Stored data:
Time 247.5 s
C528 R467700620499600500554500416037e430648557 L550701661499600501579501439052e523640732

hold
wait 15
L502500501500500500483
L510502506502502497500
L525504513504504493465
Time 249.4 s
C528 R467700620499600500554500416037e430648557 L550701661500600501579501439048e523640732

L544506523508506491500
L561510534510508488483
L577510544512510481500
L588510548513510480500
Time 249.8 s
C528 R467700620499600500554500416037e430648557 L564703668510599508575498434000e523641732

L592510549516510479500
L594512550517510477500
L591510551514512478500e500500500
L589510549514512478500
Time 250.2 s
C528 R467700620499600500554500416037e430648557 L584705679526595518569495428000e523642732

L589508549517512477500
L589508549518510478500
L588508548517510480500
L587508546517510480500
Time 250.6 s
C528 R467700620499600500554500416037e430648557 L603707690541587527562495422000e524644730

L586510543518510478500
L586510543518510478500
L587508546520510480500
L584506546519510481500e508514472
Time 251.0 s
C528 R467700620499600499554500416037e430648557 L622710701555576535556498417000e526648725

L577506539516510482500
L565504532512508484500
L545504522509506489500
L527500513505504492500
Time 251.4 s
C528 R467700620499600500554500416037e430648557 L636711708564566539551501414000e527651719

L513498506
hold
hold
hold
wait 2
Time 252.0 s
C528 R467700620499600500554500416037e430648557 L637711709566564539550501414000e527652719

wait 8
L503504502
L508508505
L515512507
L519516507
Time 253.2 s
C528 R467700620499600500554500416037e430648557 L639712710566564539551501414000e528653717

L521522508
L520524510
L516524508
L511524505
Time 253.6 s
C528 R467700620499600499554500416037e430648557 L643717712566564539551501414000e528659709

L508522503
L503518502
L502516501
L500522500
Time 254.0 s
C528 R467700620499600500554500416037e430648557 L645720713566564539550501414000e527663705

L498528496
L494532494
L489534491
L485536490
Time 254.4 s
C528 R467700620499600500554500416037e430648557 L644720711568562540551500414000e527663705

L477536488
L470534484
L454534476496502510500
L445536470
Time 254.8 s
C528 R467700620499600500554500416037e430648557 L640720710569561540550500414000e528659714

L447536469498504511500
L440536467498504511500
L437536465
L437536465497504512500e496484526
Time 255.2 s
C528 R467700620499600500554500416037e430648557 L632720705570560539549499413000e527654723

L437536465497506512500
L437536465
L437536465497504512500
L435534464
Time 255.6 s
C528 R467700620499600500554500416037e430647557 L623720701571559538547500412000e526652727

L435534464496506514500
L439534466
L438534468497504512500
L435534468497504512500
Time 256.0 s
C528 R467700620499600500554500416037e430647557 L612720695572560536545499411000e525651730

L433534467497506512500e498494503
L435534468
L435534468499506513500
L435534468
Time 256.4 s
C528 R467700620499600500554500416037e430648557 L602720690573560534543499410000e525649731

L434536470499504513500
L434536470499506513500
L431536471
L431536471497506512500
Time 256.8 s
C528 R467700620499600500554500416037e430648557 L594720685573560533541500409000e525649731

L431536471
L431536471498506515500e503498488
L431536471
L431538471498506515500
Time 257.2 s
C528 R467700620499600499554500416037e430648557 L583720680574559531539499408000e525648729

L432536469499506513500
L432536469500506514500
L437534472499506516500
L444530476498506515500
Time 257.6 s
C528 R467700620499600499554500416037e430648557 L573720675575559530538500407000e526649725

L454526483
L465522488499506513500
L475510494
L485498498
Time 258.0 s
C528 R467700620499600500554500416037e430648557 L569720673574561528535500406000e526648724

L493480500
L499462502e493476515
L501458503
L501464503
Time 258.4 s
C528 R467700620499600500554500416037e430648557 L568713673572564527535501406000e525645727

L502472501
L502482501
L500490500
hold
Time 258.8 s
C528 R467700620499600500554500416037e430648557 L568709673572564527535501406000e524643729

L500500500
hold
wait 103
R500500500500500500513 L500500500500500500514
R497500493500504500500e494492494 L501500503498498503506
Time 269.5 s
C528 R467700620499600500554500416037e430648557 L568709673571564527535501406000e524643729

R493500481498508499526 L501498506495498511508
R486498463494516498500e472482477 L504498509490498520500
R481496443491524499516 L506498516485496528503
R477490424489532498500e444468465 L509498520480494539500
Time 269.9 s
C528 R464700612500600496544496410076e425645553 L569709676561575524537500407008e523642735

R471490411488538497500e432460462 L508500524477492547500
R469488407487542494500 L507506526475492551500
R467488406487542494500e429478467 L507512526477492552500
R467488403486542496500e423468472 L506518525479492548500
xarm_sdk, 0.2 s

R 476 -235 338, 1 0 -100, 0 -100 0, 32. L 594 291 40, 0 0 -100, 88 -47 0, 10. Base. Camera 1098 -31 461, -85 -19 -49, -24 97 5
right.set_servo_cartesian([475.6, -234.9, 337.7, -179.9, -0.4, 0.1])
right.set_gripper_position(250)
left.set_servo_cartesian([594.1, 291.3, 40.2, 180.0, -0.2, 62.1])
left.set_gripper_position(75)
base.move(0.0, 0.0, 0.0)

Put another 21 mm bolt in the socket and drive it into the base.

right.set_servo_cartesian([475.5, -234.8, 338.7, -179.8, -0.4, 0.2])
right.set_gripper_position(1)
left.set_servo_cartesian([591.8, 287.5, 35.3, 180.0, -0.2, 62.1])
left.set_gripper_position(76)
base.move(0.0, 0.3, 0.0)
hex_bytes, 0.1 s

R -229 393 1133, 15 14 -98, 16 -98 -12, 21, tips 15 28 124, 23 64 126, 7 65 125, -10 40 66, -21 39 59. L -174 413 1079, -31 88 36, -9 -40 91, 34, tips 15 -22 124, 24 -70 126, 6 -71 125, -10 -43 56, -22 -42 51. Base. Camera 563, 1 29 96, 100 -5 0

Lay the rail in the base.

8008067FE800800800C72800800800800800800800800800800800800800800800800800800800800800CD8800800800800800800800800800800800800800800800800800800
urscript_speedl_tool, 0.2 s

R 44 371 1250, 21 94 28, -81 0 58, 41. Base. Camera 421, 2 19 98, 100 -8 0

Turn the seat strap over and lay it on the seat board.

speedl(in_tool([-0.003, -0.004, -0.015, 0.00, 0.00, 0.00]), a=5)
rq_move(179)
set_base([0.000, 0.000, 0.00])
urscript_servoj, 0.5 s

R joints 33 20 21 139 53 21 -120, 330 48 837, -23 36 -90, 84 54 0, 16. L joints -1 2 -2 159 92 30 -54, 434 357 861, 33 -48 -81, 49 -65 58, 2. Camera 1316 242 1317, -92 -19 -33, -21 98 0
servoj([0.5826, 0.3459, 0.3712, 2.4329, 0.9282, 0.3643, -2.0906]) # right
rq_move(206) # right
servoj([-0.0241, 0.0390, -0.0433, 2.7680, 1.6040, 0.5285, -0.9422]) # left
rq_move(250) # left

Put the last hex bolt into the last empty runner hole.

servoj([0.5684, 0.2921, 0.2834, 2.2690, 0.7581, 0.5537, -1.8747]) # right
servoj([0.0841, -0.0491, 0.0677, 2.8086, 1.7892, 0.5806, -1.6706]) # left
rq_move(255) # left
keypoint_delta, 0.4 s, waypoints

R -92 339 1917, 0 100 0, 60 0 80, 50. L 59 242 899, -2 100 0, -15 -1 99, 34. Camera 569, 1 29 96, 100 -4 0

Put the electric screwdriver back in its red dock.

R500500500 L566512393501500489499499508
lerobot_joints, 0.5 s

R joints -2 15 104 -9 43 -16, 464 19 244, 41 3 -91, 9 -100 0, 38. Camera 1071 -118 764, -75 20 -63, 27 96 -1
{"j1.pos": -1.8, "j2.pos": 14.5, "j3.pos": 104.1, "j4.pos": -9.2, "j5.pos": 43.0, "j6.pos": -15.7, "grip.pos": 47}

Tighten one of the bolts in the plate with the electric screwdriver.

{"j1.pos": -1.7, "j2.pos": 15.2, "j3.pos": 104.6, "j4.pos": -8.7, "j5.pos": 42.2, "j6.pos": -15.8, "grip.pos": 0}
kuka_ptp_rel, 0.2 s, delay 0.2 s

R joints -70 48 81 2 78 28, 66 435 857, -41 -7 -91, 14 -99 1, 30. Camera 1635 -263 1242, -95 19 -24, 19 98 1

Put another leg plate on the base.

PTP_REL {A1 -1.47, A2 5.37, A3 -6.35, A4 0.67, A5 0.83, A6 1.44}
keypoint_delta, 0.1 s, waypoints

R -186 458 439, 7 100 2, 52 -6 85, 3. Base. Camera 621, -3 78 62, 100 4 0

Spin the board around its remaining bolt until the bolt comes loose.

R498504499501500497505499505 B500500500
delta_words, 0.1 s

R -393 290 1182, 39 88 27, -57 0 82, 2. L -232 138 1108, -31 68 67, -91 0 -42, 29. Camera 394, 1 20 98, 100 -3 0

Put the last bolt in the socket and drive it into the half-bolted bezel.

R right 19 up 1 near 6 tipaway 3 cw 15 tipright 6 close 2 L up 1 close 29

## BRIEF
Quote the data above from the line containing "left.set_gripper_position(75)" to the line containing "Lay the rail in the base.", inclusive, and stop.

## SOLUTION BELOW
left.set_gripper_position(75)
base.move(0.0, 0.0, 0.0)

Put another 21 mm bolt in the socket and drive it into the base.

right.set_servo_cartesian([475.5, -234.8, 338.7, -179.8, -0.4, 0.2])
right.set_gripper_position(1)
left.set_servo_cartesian([591.8, 287.5, 35.3, 180.0, -0.2, 62.1])
left.set_gripper_position(76)
base.move(0.0, 0.3, 0.0)
hex_bytes, 0.1 s

R -229 393 1133, 15 14 -98, 16 -98 -12, 21, tips 15 28 124, 23 64 126, 7 65 125, -10 40 66, -21 39 59. L -174 413 1079, -31 88 36, -9 -40 91, 34, tips 15 -22 124, 24 -70 126, 6 -71 125, -10 -43 56, -22 -42 51. Base. Camera 563, 1 29 96, 100 -5 0

Lay the rail in the base.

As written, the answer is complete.